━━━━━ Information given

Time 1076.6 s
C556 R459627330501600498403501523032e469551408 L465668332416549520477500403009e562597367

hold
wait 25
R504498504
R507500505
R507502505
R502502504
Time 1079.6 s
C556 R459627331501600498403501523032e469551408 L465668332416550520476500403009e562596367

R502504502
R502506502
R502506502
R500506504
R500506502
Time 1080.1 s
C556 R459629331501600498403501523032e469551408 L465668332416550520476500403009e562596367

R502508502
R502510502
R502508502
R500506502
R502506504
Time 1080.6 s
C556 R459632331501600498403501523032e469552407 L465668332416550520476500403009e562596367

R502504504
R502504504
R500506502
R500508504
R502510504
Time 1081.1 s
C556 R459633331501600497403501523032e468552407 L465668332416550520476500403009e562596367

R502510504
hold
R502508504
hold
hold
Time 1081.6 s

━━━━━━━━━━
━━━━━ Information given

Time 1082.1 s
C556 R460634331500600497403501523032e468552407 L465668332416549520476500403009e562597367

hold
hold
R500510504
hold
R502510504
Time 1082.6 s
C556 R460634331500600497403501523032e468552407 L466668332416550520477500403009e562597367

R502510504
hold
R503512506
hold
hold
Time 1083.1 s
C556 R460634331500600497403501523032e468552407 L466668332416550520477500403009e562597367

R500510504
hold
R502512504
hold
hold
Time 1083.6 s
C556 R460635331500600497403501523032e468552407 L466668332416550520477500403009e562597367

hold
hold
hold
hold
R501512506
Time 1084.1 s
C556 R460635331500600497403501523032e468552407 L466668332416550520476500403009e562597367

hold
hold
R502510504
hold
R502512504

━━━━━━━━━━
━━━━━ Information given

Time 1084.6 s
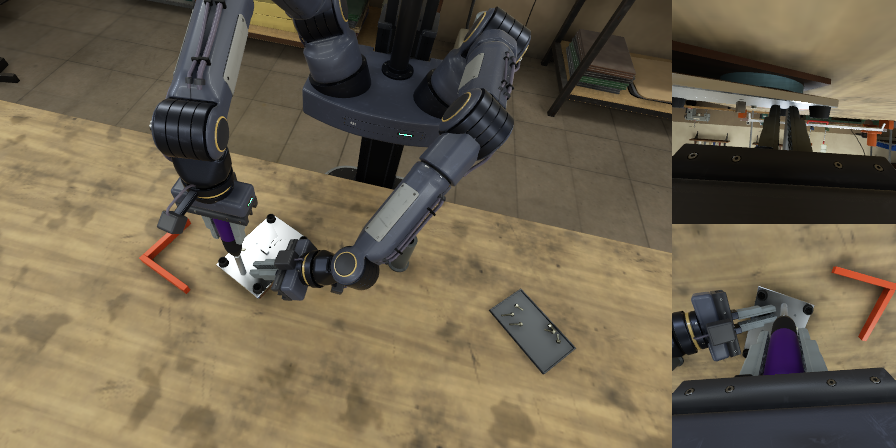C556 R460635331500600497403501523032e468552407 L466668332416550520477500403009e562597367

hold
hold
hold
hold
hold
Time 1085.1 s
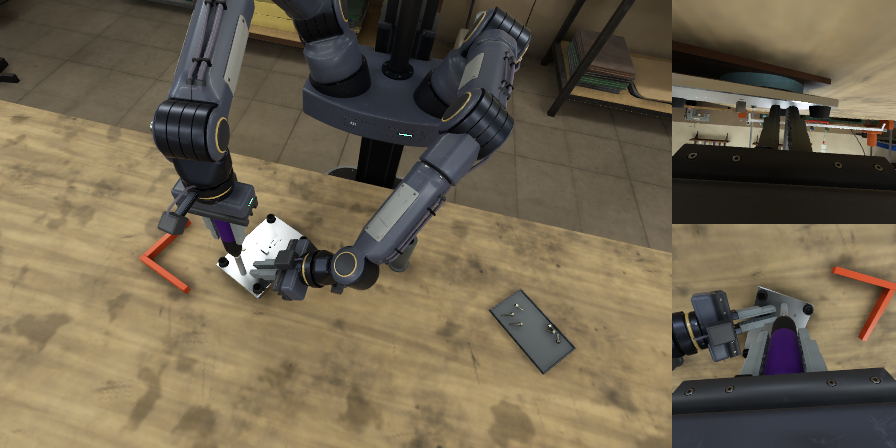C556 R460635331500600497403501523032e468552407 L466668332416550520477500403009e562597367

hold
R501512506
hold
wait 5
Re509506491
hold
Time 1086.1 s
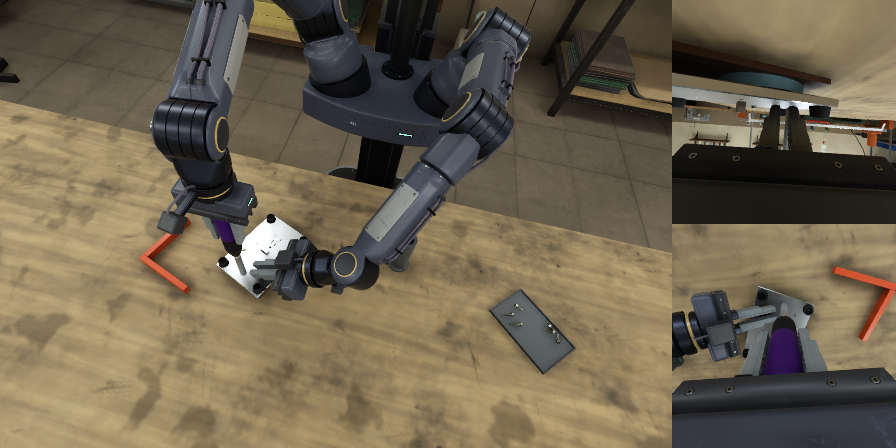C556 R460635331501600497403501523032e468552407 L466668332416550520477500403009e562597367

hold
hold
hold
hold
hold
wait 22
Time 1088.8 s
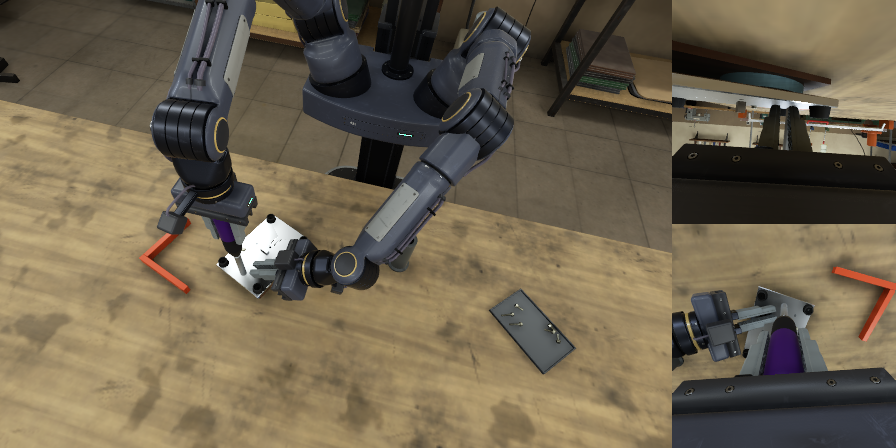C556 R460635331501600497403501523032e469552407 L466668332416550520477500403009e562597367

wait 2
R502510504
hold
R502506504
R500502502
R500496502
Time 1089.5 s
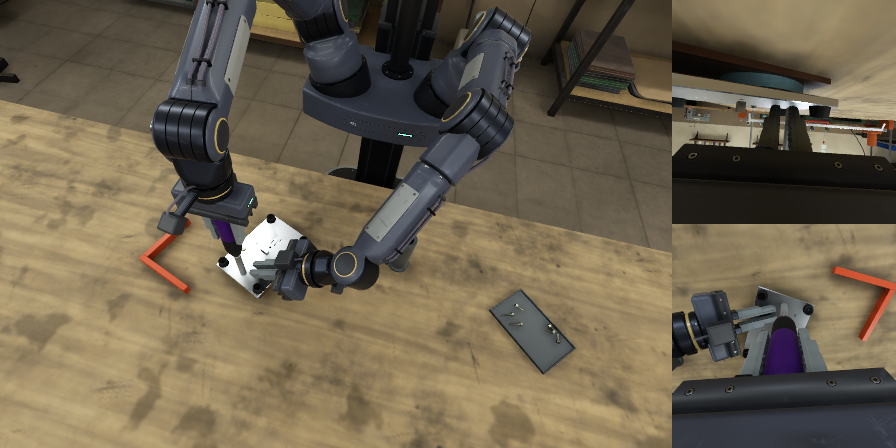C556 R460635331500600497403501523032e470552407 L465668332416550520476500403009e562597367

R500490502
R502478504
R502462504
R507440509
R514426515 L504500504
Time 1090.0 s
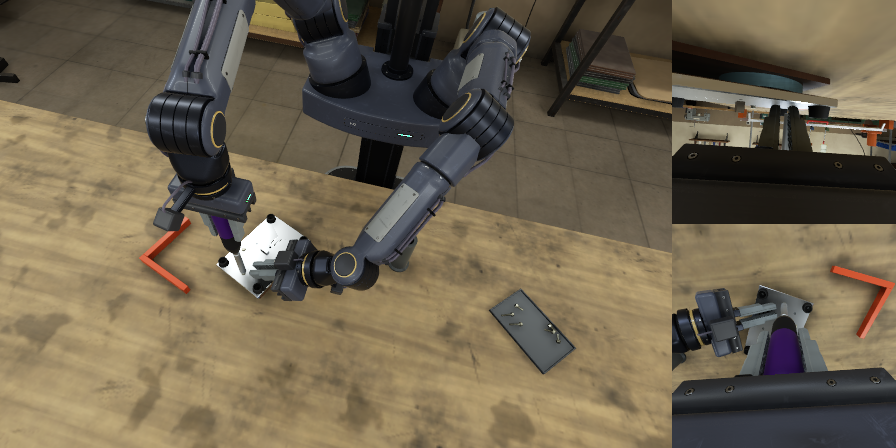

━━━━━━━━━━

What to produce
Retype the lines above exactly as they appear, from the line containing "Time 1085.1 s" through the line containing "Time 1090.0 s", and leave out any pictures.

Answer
Time 1085.1 s
C556 R460635331500600497403501523032e468552407 L466668332416550520477500403009e562597367

hold
R501512506
hold
wait 5
Re509506491
hold
Time 1086.1 s
C556 R460635331501600497403501523032e468552407 L466668332416550520477500403009e562597367

hold
hold
hold
hold
hold
wait 22
Time 1088.8 s
C556 R460635331501600497403501523032e469552407 L466668332416550520477500403009e562597367

wait 2
R502510504
hold
R502506504
R500502502
R500496502
Time 1089.5 s
C556 R460635331500600497403501523032e470552407 L465668332416550520476500403009e562597367

R500490502
R502478504
R502462504
R507440509
R514426515 L504500504
Time 1090.0 s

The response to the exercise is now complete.